The administration appealed the judge's ruling, but environmental groups say the appeal came too late to impact this lease sale.
Beaudreau said the judge's ruling left the administration "in a situation of, while we are fully committed to reforming the oil and gas program ... we have to deal with the litigation, and we have to deal with the terms that we inherited from the previous administration."
"It's beyond frustrating that the administration is forced choose between two awful options: a massive court-mandated and climate-damaging lease sale or violating a court order and having a cabinet Secretary held in contempt of court," said Collin O'Mara, president and CEO of the National Wildlife Federation. "We absolutely must accelerate reform of the leasing program."
Other environmental groups were not so satisfied with the administration's explanation.
On Monday, protesters in New Orleans gathered to voice their discontent with the sale.
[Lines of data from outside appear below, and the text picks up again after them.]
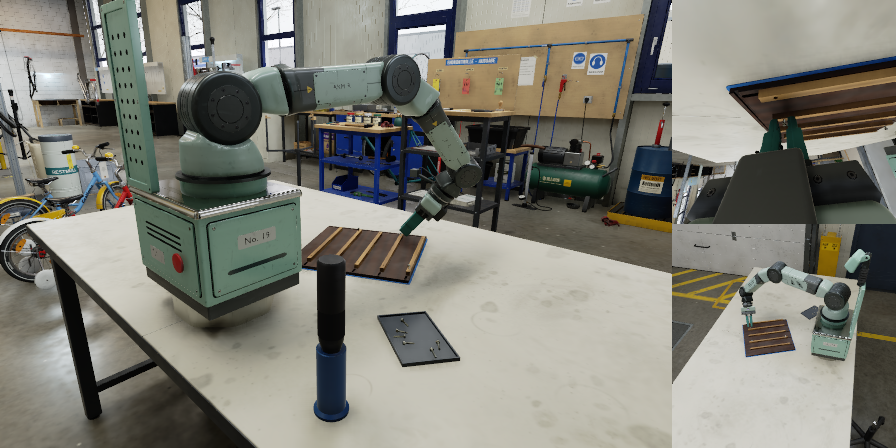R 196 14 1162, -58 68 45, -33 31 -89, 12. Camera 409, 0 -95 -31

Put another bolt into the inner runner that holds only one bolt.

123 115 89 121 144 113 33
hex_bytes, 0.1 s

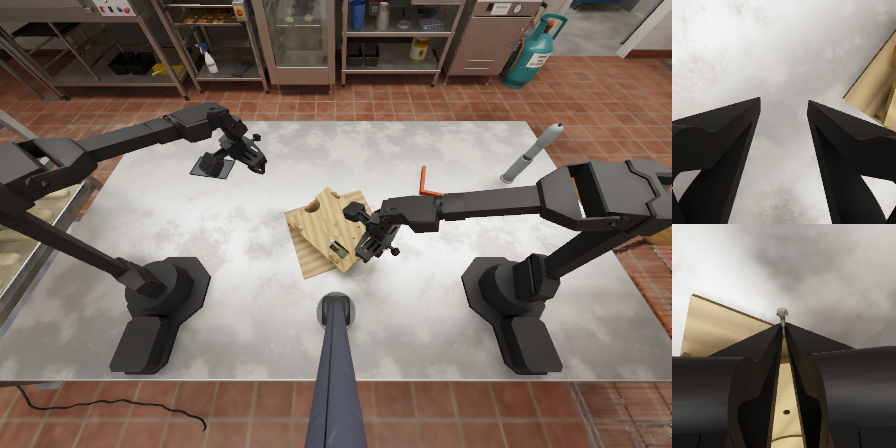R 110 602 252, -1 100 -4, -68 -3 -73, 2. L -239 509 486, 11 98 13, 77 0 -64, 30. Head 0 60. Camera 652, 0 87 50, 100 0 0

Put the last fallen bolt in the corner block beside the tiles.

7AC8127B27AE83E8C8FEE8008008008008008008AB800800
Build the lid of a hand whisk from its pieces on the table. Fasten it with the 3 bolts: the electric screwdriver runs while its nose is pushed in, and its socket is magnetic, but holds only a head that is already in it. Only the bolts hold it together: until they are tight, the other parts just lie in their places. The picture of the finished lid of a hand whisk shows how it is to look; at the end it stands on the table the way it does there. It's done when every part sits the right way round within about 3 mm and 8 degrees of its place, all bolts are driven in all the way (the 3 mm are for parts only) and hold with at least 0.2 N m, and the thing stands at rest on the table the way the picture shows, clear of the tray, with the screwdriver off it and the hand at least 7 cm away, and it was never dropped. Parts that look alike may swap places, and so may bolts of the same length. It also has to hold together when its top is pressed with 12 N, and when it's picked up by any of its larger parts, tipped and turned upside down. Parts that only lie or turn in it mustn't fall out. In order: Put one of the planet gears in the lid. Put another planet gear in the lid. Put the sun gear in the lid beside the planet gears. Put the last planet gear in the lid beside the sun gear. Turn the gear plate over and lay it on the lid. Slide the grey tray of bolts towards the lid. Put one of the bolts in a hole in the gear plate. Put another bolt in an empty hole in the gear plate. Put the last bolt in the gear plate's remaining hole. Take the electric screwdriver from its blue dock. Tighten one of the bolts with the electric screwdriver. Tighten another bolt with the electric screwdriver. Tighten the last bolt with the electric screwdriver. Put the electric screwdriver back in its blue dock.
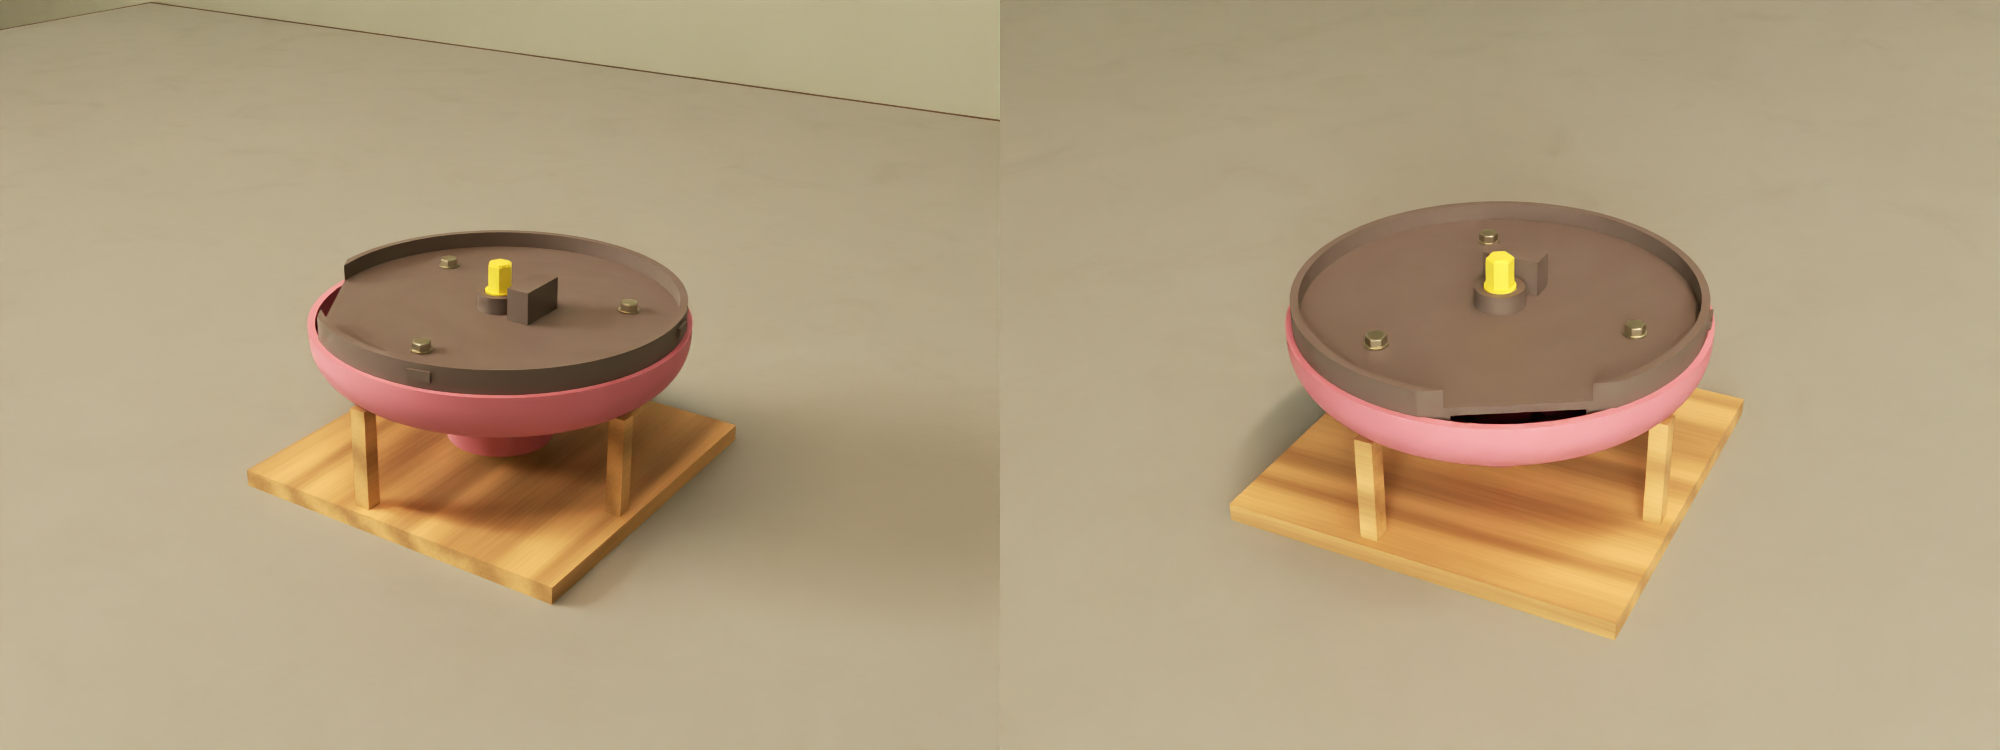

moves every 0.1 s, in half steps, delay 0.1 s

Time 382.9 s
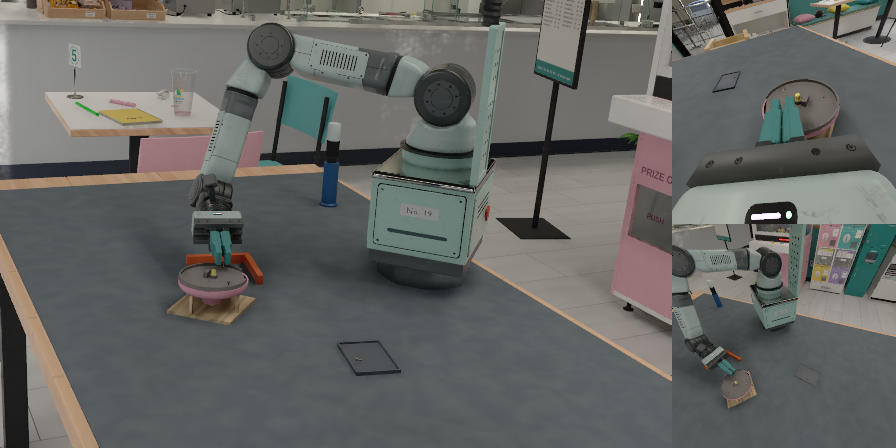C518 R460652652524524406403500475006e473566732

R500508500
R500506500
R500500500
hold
In Washington, D.C., activists projected messages onto the Interior Department building, including "The Gulf is Not For Sale" and "Biden: Keep Your Promise."
Environmental organizations also collected more than 100,000 signatures on a petition calling on Biden to uphold his commitment to ending new leasing for offshore oil and gas, which it planned to share with the administration.
A coalition of environmental groups is suing the administration to prevent the oil leases from taking effect, which the government said will occur on Jan. 1.